Najczęściej stosowanym świadczeniem zaproponowanym przez rząd było czasowe zwolnienie z odprowadzania składek ZUS. Drugim, co do popularności, dofinansowanie wynagrodzeń pracowników oraz składek na ubezpieczenie społeczne. Zdecydowana większość przedsiębiorców, które z nich skorzystały, oceniła te możliwości, jako pomocne. 1/5 pracodawców odroczyła płatność podatków, a 13% wprowadziło świadczenia postojowe dla osób prowadzących działalność gospodarczą.

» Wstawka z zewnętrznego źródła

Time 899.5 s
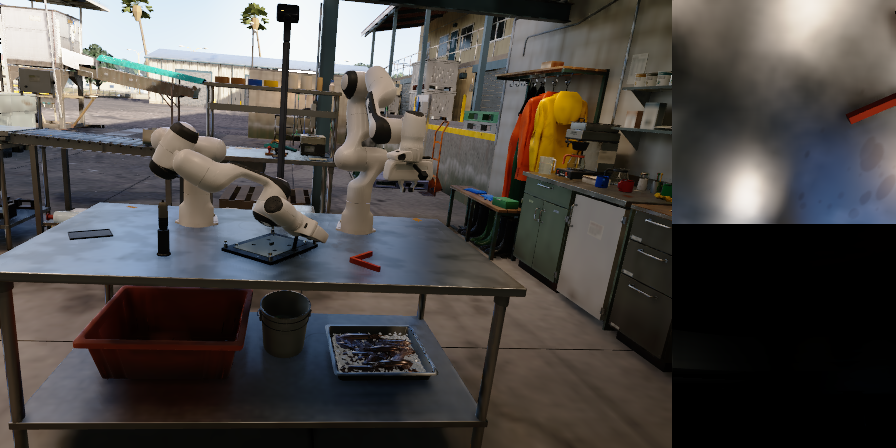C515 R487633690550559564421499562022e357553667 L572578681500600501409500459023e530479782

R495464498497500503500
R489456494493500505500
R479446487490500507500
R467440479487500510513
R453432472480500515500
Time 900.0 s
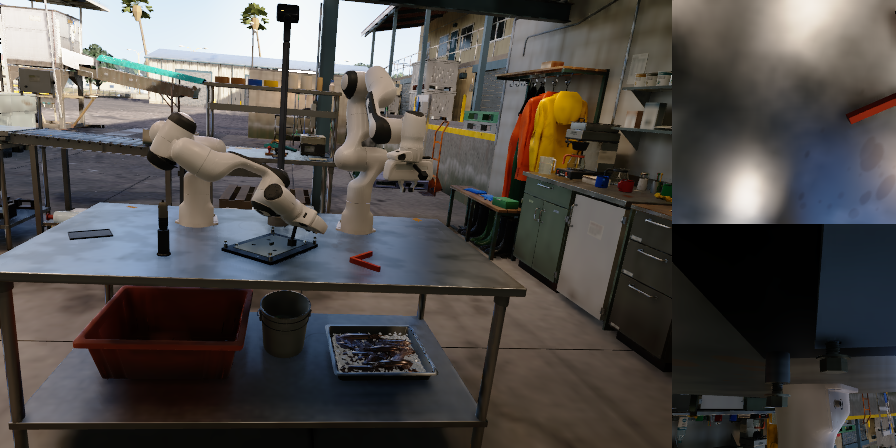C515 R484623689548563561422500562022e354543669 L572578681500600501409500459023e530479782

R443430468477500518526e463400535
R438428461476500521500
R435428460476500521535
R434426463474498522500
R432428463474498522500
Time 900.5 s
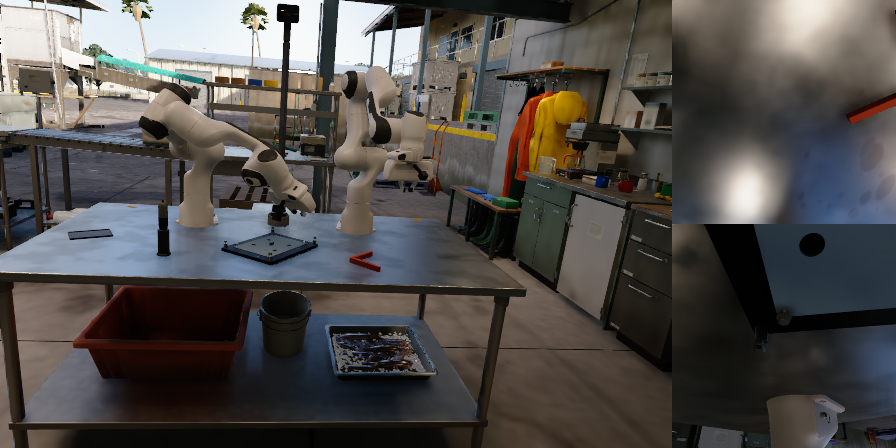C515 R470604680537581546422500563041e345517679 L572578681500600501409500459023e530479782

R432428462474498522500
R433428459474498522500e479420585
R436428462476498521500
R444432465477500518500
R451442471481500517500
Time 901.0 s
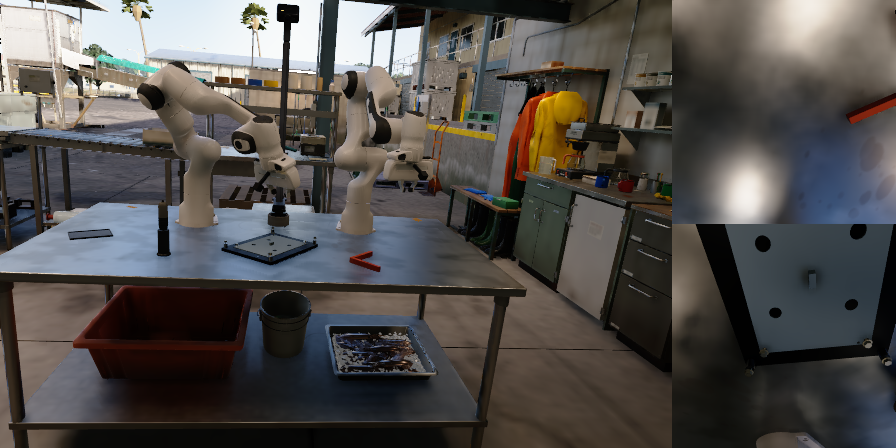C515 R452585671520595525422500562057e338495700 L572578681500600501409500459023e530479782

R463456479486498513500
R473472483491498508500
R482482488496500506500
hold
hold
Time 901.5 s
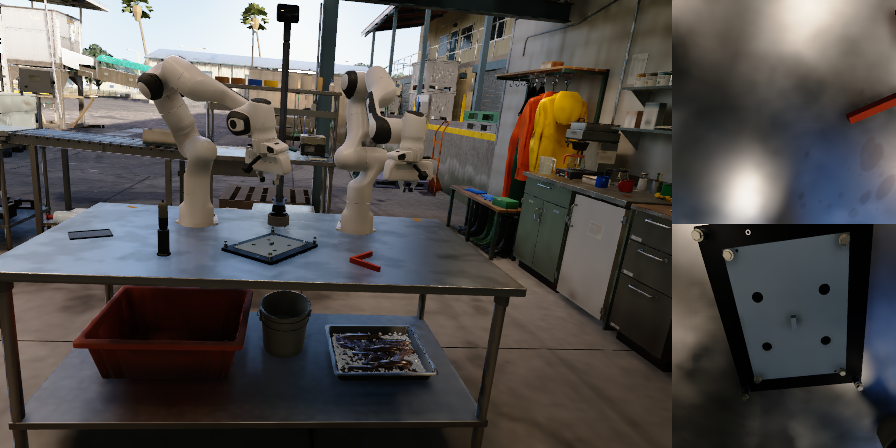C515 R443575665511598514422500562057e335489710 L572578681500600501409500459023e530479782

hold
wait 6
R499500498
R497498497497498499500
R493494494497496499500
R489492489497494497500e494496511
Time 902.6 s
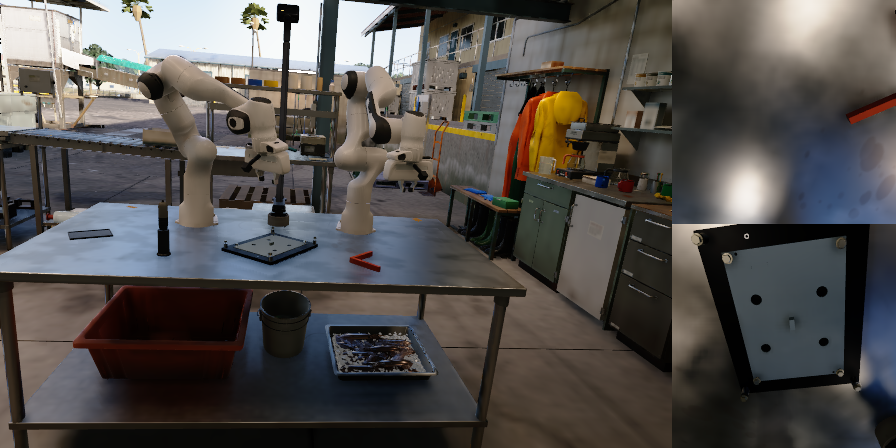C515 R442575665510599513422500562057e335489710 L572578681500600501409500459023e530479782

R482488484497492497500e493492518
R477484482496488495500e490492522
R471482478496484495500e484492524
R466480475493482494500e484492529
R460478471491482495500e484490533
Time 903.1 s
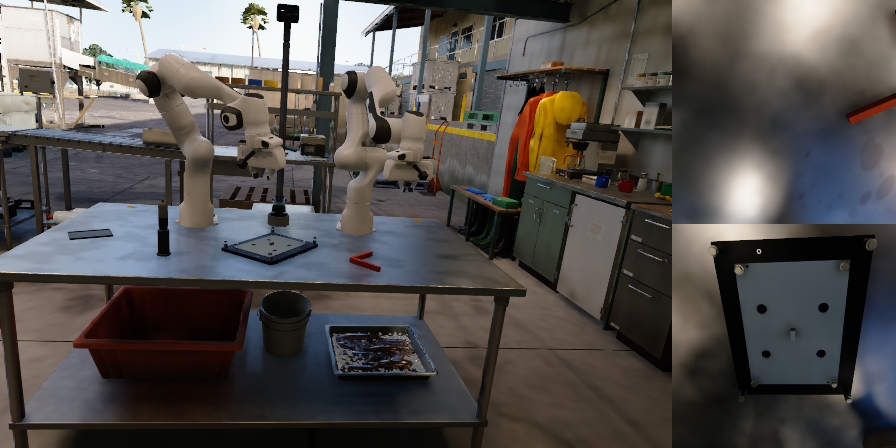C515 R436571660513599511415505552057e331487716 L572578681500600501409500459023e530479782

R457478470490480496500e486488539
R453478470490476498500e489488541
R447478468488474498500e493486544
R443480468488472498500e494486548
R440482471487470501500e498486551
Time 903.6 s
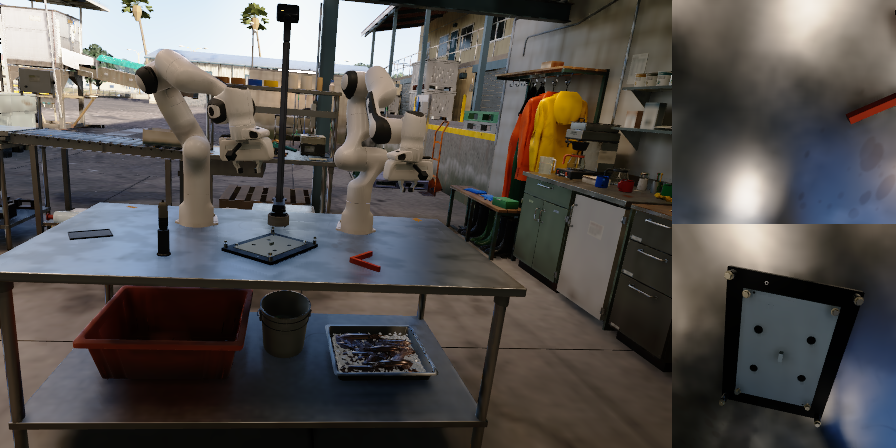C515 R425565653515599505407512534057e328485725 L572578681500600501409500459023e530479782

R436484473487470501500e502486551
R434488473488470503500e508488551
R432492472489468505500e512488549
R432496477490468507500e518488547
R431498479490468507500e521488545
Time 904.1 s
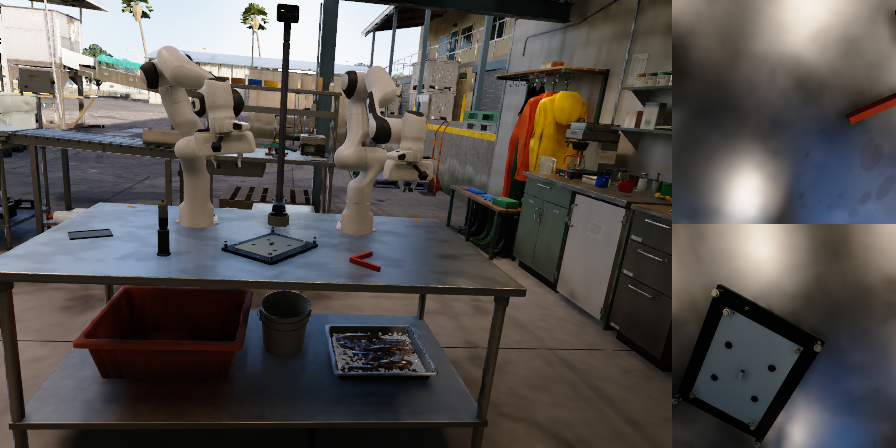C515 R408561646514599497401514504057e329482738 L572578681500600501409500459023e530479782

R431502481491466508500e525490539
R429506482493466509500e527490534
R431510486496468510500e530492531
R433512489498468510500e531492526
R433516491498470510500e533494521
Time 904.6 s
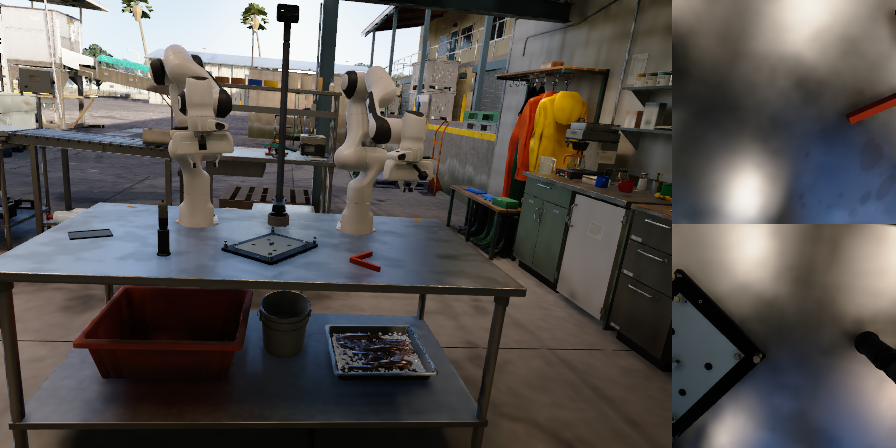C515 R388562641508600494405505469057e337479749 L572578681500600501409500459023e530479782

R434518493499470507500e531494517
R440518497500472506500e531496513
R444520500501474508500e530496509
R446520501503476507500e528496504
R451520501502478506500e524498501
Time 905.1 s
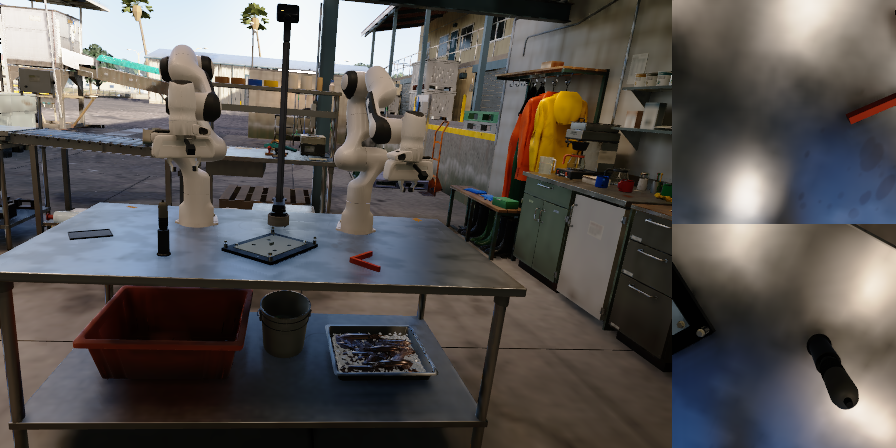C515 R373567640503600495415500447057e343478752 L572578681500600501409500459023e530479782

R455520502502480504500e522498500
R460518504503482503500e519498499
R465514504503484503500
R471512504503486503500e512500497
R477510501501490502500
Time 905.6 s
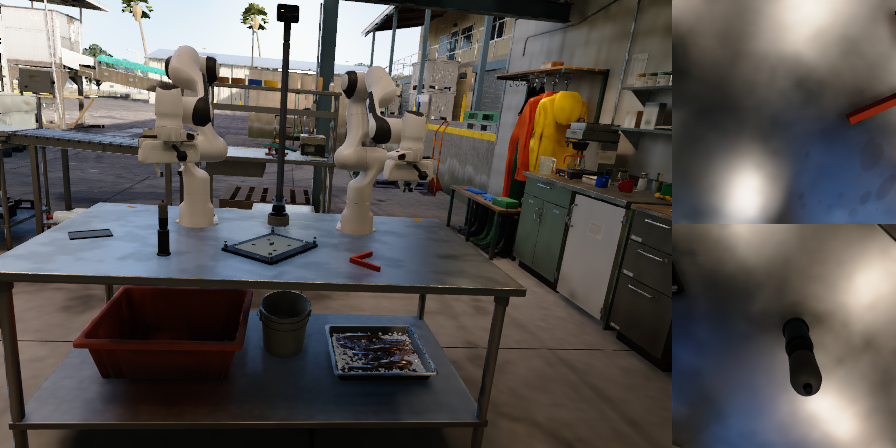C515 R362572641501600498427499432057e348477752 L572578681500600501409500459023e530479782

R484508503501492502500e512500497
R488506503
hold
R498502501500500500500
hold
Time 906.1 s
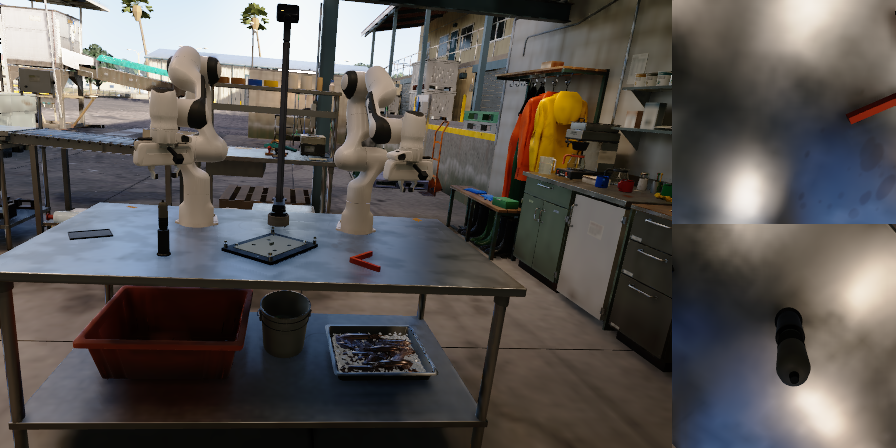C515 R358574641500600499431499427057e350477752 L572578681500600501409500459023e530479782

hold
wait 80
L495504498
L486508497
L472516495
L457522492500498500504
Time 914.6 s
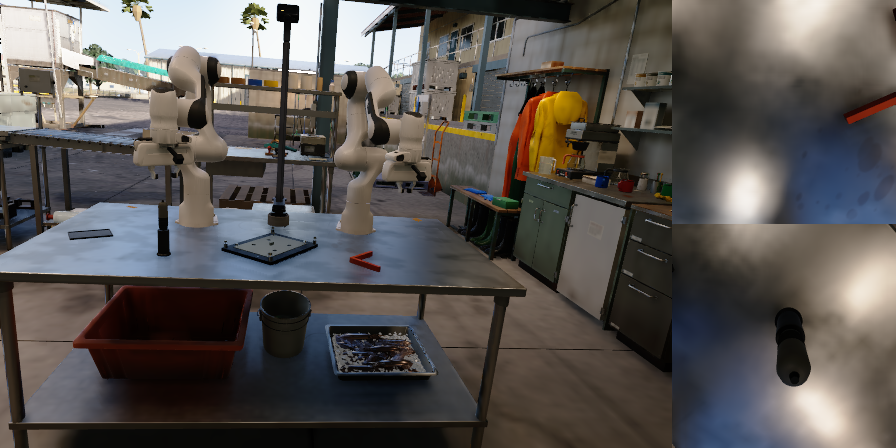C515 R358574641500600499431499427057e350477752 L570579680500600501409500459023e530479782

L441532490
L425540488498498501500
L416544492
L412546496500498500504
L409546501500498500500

słabsza kondycja przedsiębiorstw spowodowana pandemią, firmy spodziewają się recesji
4 z 10 przedsiębiorców swoją sytuację finansową określa jako dobrą, a 6% uważa, że jest bardzo dobra. W najlepszej kondycji są przedsiębiorstwa na wschodzie kraju (woj. lubelskie, podlaskie, warmińsko-mazurskie i podkarpackie) oraz te, działające we wsiach poza obrębem dużych aglomeracji. Brak problemów ekonomicznych najczęściej deklarują też pracodawcy z branży obsługi nieruchomości i firm. 61% z nich określa swoją kondycję jako dobrą i bardzo dobrą.
Z drugiej strony, 15% pracodawców wskazało, że ich sytuacja ekonomiczna jest zła lub bardzo zła. Jest to największa liczba od 2008 r. Najwięcej firm, które wskazały na problemy finansowe, znajduje się na zachodzie i południu Polski (woj. lubuskie, wielkopolskie, kujawsko-pomorskie oraz dolnośląskie, opolskie i śląskie) oraz w miastach powyżej 200 tys. mieszkańców. Trudności finansowe zgłaszają głównie przedsiębiorstwa zajmujące się transportem, gospodarką magazynową i łącznością. 1/5 ocenia, że ich sytuacja jest zła lub bardzo zła.
6 na 10 pracodawców w ciągu najbliższych 6 miesięcy spodziewa się w Polsce recesji. Największymi pesymistami są przedsiębiorcy z północy Polski oraz miast powyżej 200 tys. mieszańców. Na wzrost gospodarczy liczy zaledwie 4% firm.